Right, I added the line @Ignore in src/test/scala/libs/CaffeNetSpec.scala because there were some issues with running the Caffe tests and TensorFlow tests at the same time. Could you comment out that line, and run sbt "test-only CaffeNetSpec" again?

rahulbhalerao001 commented 8 years ago

Thank you for helping on this. Here are the results :

[info] - should leave the weights unchanged [info] Run completed in 2 seconds, 517 milliseconds. [info] Total number of tests run: 7 [info] Suites: completed 1, aborted 0 [info] Tests: succeeded 7, failed 0, canceled 0, ignored 0, pending 0 [info] All tests passed. [success] Total time: 4 s, completed Mar 9, 2016 12:54:58 AM

robertnishihara commented 8 years ago

I remember running into that error before when using Caffe with GPUs. Commenting out the line Caffe.set_mode(Caffe.GPU) in CifarApp.scala should solve the problem (but will also disable GPUs).

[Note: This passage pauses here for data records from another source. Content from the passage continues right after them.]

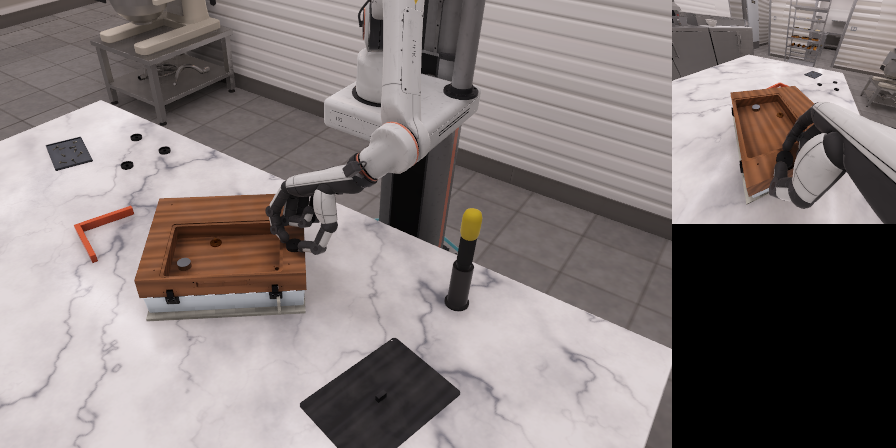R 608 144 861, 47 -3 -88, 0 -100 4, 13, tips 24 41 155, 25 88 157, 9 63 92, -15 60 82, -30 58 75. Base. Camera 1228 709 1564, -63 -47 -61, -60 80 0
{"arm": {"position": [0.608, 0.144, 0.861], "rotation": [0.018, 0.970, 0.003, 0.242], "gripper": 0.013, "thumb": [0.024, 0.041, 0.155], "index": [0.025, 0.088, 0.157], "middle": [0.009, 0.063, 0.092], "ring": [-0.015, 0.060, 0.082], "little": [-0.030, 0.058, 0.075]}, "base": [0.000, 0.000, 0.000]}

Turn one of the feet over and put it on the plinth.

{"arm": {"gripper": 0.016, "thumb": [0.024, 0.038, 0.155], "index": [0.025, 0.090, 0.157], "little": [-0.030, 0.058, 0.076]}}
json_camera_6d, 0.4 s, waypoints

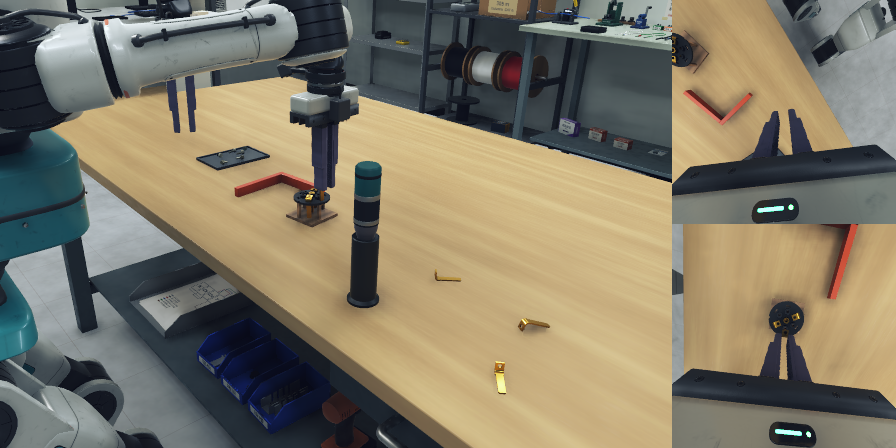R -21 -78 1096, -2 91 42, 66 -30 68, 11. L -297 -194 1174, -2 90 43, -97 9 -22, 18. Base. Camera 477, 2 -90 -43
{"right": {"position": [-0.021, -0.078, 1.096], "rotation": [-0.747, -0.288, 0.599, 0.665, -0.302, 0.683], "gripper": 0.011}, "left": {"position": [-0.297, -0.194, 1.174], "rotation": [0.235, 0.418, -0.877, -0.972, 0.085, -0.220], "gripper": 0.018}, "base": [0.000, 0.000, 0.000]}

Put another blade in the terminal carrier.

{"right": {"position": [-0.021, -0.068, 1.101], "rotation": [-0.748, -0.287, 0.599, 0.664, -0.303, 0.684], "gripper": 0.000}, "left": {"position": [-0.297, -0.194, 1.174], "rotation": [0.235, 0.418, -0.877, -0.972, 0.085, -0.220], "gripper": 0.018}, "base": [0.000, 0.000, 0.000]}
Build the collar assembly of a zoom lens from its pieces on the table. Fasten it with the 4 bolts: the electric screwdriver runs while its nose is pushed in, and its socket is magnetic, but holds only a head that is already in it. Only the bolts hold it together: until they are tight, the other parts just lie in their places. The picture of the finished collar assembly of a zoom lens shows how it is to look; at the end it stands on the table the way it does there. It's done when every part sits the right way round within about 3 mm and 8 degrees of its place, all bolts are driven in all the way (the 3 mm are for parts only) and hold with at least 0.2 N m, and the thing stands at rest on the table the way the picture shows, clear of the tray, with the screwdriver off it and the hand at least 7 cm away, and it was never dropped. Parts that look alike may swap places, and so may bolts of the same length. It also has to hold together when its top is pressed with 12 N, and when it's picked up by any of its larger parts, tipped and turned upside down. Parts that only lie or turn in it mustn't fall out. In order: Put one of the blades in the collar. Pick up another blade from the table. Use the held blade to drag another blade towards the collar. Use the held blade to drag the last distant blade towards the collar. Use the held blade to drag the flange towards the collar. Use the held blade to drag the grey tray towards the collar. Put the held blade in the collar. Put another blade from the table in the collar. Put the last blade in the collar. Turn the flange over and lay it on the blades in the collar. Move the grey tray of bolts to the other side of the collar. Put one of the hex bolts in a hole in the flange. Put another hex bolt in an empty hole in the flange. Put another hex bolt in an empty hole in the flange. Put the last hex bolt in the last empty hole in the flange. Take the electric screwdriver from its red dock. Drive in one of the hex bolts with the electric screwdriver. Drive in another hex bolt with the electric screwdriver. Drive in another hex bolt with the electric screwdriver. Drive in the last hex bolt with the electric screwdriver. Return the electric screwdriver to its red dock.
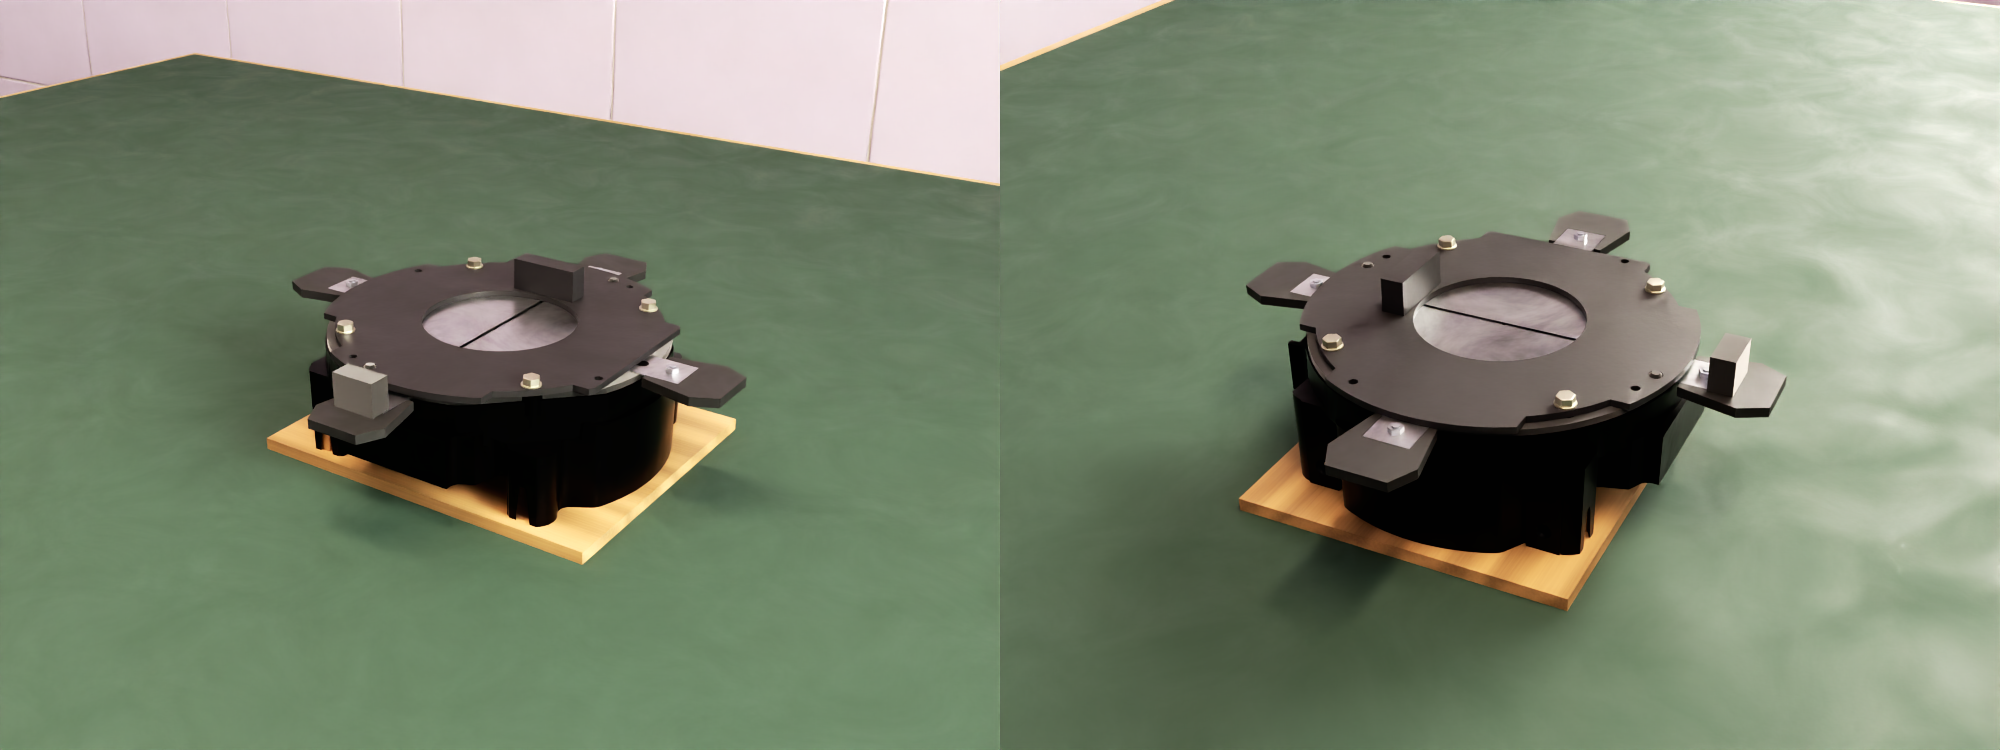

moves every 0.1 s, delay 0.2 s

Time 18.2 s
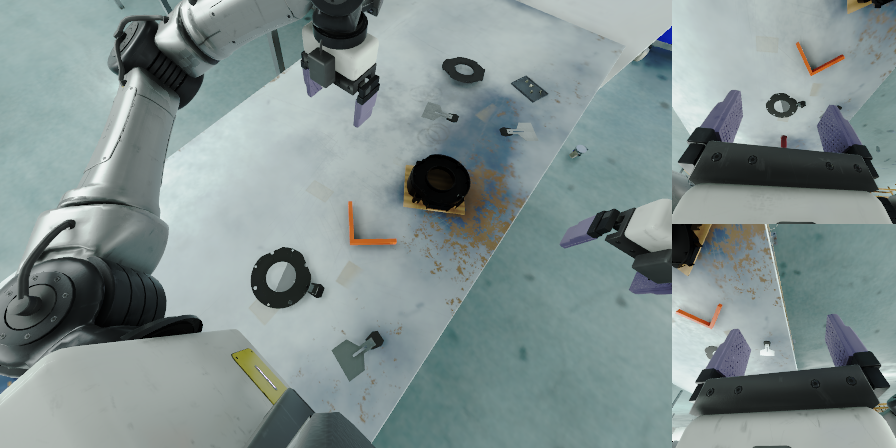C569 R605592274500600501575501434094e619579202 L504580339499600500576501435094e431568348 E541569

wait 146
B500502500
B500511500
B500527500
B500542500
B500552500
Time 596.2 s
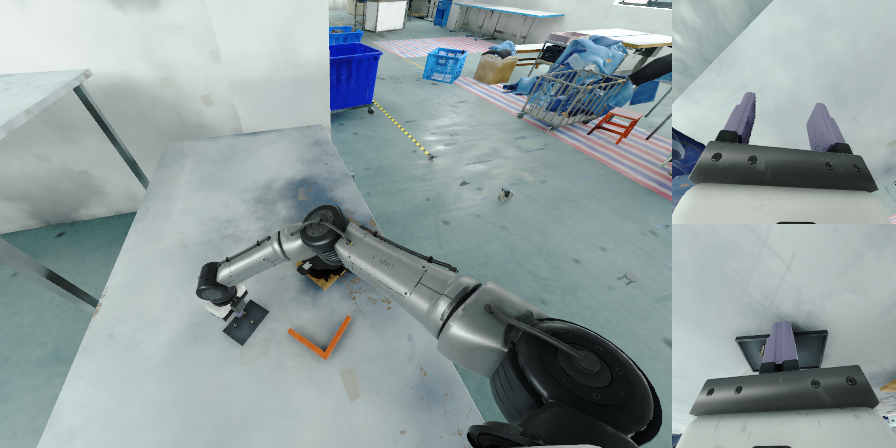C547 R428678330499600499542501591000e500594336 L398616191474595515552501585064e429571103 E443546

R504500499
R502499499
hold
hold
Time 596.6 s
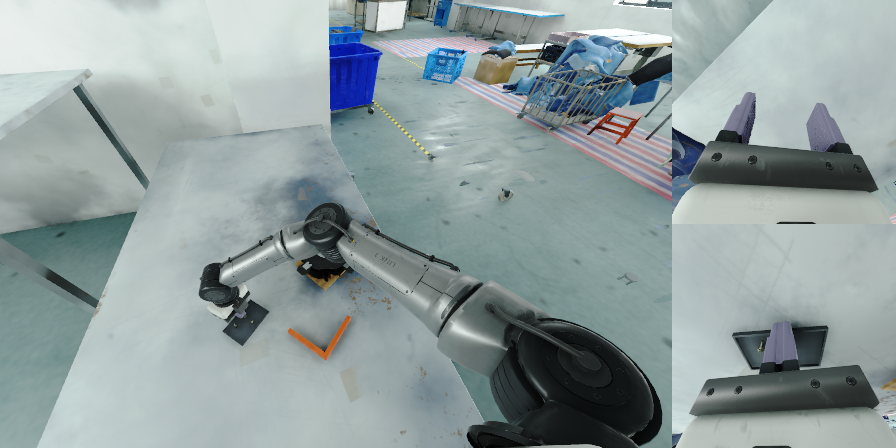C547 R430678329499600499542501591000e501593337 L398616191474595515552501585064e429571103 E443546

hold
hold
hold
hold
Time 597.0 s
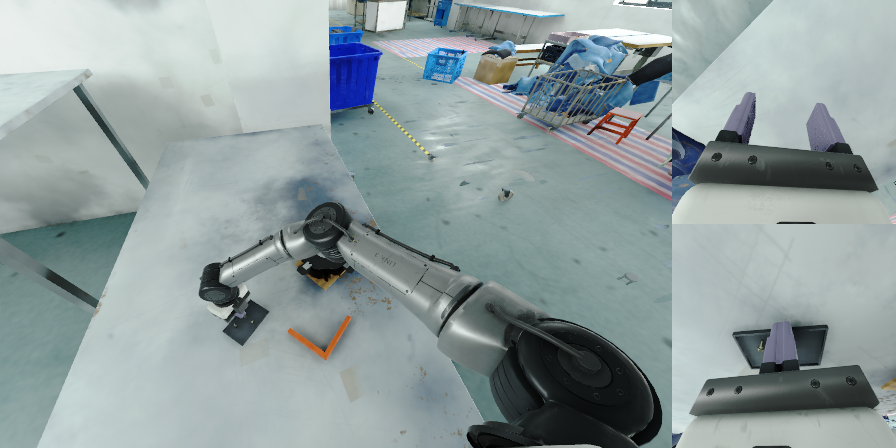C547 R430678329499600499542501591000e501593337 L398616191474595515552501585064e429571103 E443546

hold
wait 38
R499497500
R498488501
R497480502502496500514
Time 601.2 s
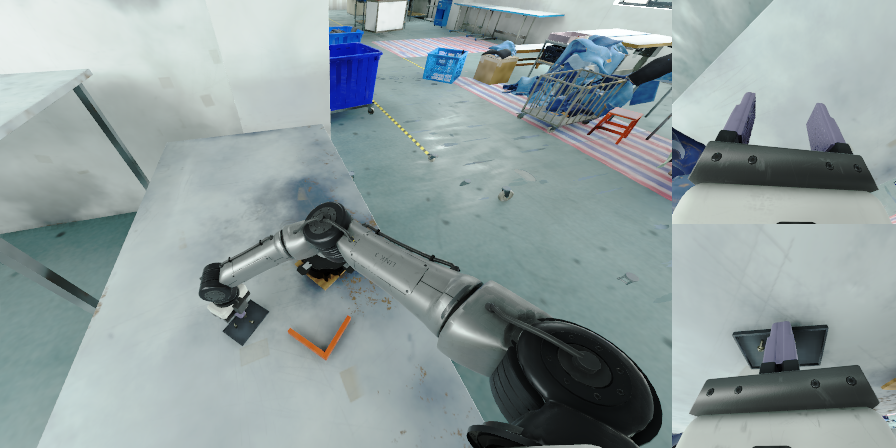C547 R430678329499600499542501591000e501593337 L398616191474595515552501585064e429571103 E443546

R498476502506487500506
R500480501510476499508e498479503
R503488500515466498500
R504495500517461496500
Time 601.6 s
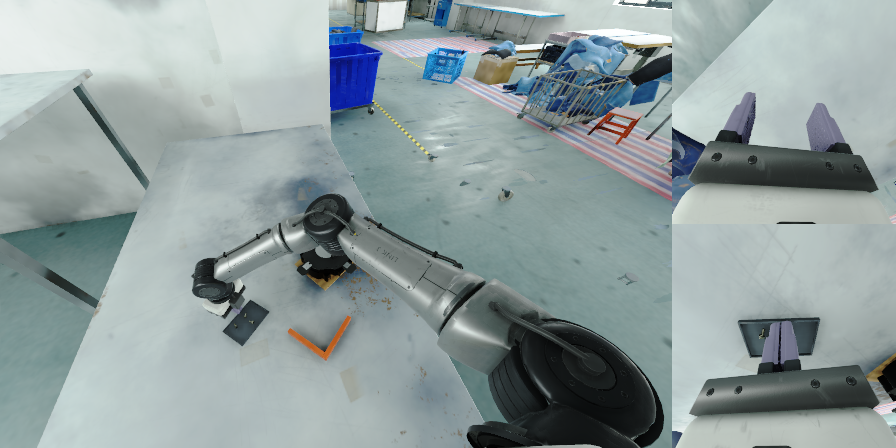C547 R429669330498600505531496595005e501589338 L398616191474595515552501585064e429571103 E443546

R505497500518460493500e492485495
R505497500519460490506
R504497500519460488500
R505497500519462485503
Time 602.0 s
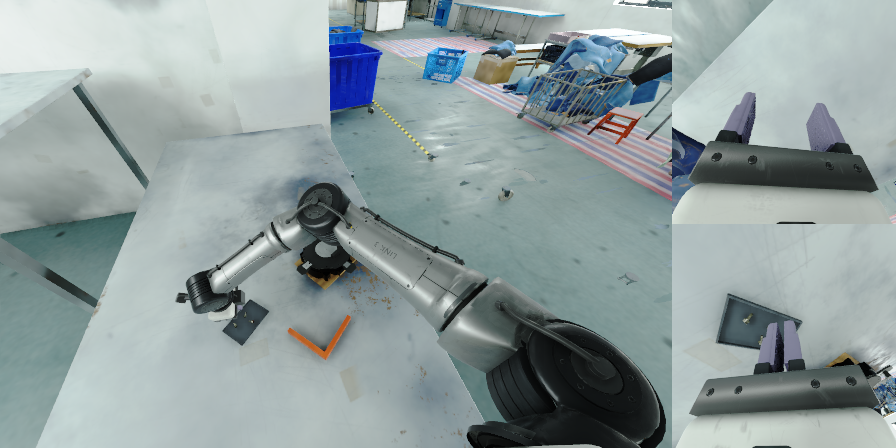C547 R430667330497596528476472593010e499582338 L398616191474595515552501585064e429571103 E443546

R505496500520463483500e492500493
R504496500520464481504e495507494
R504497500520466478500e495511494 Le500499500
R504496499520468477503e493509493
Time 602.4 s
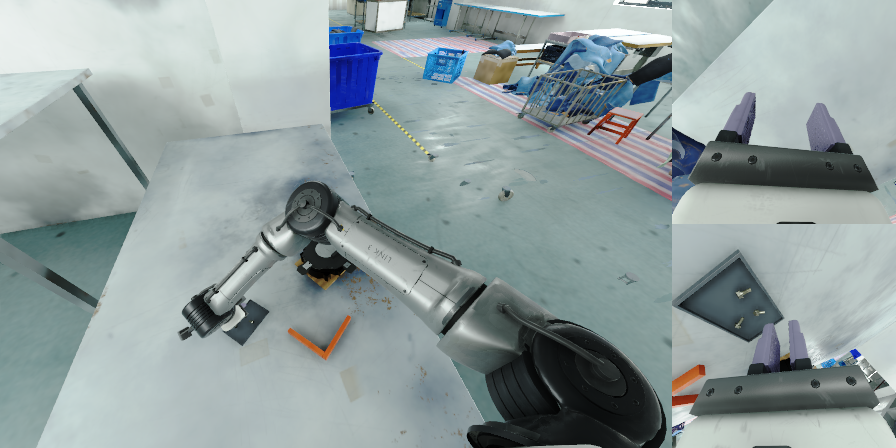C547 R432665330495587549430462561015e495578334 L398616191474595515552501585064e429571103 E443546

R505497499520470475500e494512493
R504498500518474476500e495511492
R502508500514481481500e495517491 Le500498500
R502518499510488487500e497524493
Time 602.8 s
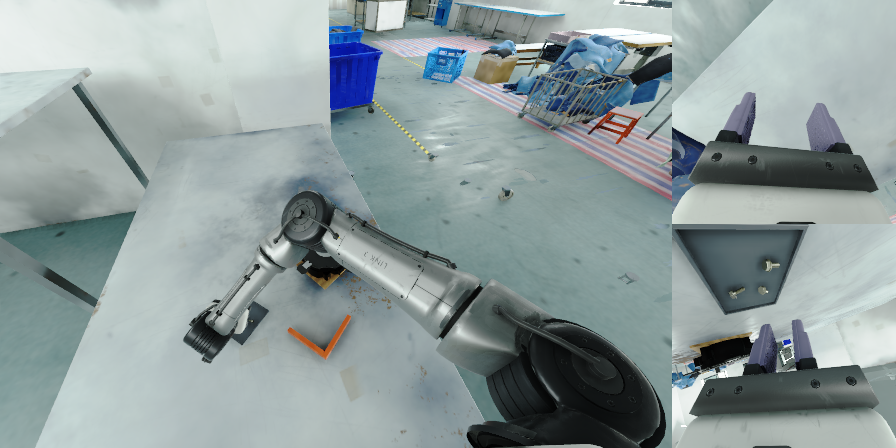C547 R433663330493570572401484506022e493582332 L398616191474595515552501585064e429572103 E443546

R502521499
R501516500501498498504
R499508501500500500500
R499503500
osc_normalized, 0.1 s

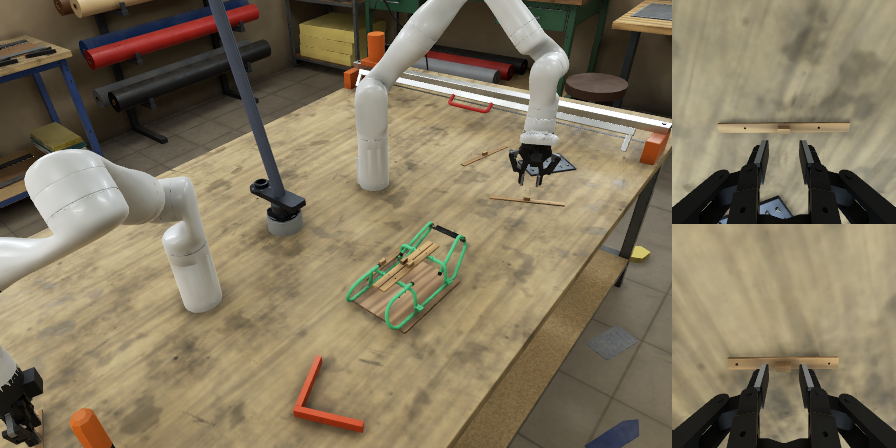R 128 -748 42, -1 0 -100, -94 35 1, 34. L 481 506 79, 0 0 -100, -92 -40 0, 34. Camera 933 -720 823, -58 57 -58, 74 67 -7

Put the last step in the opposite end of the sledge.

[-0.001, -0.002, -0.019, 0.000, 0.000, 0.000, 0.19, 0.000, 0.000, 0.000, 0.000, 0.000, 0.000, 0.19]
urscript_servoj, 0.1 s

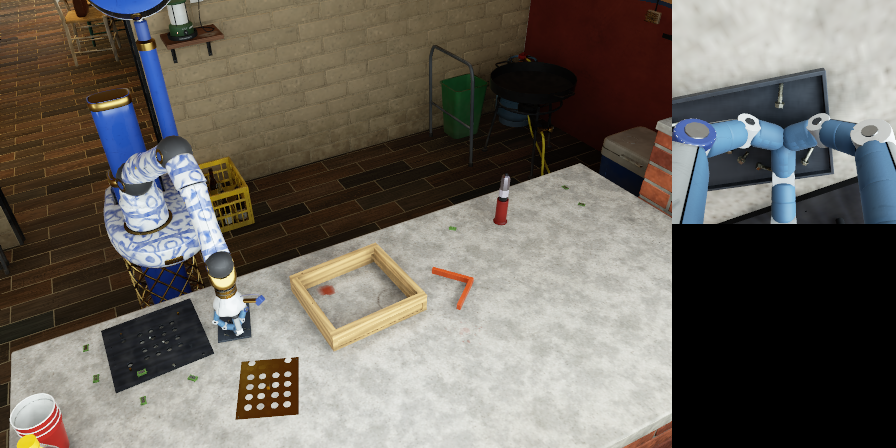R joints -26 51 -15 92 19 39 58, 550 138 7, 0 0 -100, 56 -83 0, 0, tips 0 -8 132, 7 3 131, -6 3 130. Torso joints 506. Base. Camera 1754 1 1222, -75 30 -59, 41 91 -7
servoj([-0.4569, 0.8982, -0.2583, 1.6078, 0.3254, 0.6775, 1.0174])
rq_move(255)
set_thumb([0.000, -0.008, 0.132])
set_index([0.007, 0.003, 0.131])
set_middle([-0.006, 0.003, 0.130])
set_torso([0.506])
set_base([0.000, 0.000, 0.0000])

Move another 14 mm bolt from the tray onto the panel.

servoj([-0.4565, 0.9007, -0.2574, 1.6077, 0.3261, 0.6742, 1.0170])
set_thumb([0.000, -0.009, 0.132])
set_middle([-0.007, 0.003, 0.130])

We recently rebuilt the jars for Caffe in a way that seemed to get rid of the problem. Is it possible that you're using the old jars? You might try removing SparkNet/targets and /root/.ivy2/cache/org.bytedeco* and recompiling.

Also, TensorFlow works well with GPUs, so you might give that a try.

There is a bunch of discussion about this in bytedeco/javacpp-presets#147.

rahulbhalerao001 commented 8 years ago

Hello Robert,

Thank you for your suggestions. After removing the two directories you mentioned I tried building again but it failed. But readding the @Ignore to caffe test file, allowed the build to succeed and now the training is going on successfully. So, I guess it was problem with some stale dependent libraries.

I am observing that Caffe is able to utilize only one GPU on the machine. Is multiple GPU supported for the wrapped Caffe in SparkNet?

I will be interested in looking into the wrapped Tensorflow's performance too.

robertnishihara commented 8 years ago

We don't have any example apps using multiple GPUs, but it should be possible to get it working (we had it working before the switch to JavaCPP).

rahulbhalerao001 commented 8 years ago

Ok thank you for the information. Closing this thread.